Canal Winchester land use plan

Armed with colorful maps detailing future land use, a temporary Canal Winchester planning committee ended its four-month-long mission with a presentation to a joint meeting of Canal Winchester Village Council and the village’s planning and zoning commission.

"(Mayor) Mike (Ebert) wanted to do some community planning and I wanted to do some parks planning," said Council President Rick Deeds. "That’s how the land use plan came about. It’s not to be construed as an annexation plan. It’s a land use plan so we don’t have things like an industrial park next to a residential development. We laid out the plan and it will really help discussions down the road, which goes hand-in-hand with the thoroughfare plan that was presented by EMH&T in a rough draft form. The thoroughfare plan helps with capital projects. From a planning perspective, this is just the start of other plans."

In addition to the mayor and Deeds, committee members included Development Director Chris Strayer, Planning and Zoning Administrator Alan Neimayer, Public Works Director Matt Peoples, Councilwoman Leah Turner, Main Street Canal Winchester Executive Director John Garrett, Bob Garvin, Steve Donahue, and Roger White.

According to land use statistics provided by the committee, the village encompasses over 4,630 acres. In 1991, 67 percent of Canal Winchester was agricultural with 2,432 acres. Today, the percentage is approximately 35 percent with 1,524 acres, but is still the highest use category.

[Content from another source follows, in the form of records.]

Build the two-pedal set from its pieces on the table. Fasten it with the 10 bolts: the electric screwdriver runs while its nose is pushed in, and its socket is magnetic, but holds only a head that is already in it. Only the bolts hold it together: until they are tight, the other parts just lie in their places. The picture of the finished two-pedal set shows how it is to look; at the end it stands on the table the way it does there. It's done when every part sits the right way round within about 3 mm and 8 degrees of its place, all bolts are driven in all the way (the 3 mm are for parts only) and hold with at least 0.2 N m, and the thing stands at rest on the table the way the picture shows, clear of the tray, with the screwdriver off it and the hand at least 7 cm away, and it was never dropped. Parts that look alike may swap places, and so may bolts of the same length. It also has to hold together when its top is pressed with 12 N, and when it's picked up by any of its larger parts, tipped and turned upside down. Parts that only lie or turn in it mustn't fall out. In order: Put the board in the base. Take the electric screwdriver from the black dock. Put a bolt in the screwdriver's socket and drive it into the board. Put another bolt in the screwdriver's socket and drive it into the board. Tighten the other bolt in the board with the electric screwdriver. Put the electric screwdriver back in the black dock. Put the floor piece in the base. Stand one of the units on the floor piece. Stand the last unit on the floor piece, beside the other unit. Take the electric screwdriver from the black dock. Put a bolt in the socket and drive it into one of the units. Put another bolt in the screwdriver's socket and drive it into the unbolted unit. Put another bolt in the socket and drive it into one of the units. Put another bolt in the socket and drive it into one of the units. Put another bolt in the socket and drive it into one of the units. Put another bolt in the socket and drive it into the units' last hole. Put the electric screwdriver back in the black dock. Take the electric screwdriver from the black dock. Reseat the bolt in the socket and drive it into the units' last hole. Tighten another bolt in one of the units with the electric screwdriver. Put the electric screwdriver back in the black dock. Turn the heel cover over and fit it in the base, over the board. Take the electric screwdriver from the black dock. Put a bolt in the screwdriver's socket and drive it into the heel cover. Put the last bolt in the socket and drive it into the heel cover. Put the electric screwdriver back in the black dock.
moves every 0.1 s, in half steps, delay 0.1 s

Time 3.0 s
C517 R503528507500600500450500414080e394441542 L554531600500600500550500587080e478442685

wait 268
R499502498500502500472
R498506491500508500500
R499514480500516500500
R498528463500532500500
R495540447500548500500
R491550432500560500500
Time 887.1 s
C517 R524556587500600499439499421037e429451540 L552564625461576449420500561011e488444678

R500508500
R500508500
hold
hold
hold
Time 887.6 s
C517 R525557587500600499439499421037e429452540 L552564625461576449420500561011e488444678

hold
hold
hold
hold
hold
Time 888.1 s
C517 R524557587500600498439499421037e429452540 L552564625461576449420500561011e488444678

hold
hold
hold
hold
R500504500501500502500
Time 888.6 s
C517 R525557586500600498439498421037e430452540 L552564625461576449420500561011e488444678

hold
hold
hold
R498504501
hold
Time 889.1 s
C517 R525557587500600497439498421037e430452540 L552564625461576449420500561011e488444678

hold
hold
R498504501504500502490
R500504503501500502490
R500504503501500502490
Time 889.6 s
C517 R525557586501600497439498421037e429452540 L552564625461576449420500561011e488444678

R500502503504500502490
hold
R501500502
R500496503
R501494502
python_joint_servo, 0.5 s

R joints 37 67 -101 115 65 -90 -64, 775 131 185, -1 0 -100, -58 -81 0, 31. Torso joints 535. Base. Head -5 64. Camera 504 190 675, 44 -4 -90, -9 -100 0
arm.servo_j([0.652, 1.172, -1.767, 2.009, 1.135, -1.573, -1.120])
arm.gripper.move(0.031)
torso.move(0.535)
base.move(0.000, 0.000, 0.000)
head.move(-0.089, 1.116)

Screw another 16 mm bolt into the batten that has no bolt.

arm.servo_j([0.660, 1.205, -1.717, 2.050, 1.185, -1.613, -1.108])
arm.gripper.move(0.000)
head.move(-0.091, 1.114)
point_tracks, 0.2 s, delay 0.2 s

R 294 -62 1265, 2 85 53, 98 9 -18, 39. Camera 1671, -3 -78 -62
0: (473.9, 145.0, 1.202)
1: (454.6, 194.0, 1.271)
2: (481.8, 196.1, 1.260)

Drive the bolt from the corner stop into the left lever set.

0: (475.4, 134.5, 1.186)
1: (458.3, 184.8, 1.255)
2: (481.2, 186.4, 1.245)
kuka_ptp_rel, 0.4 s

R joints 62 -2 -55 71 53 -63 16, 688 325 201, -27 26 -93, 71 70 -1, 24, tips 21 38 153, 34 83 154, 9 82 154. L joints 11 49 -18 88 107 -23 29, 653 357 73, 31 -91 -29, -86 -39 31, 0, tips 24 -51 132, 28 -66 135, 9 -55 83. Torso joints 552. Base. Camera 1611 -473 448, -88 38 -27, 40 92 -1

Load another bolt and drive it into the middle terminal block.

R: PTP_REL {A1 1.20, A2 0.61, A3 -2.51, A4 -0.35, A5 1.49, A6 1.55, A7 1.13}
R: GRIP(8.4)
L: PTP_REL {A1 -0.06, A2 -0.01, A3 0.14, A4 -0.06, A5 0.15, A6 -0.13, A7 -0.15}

Parks and open space increased from 363 acres in 1991 to 640 acres in 2008. Single family residential more than doubled to 876 acres, while multi-unit residential jumped from 7.8 acres to more than 79 acres. Commercial/retail space was two percent of the village’s total acreage 17 years ago and is now almost six percent. al/warehouse acreage dropped slightly from 110 acres to 108 acres.

"When you look at industrial/warehouse space, it is only 2.5 percent of the total, yet it generates the most property and income tax for Canal Winchester," said Strayer. "But when you look at the percentages, they’re skewed in the direction of residential. We need to look at more office space (2.4 acres in 1991, 7.1 acres today). The committee assessed future land use, such as positioning of land around the interchange suits itself for retail. Around the railroad and areas like Rickenbacker, it’s more industrial. We looked at what are the highest and best uses."

Land use mapping projects the bulk of future industrial use centered in an area bordered by the former air base, London-Lancaster Road, Richardson Road, and Hayes Road, with another area of concentration along Rager Road and in an area bordered by U.S. Route 33 and Amanda-Northern Road NW.

"The next step is to get comments from planning and zoning and then from the council," continued Strayer. "Eventually, it’ll become a planning document we can use for future development."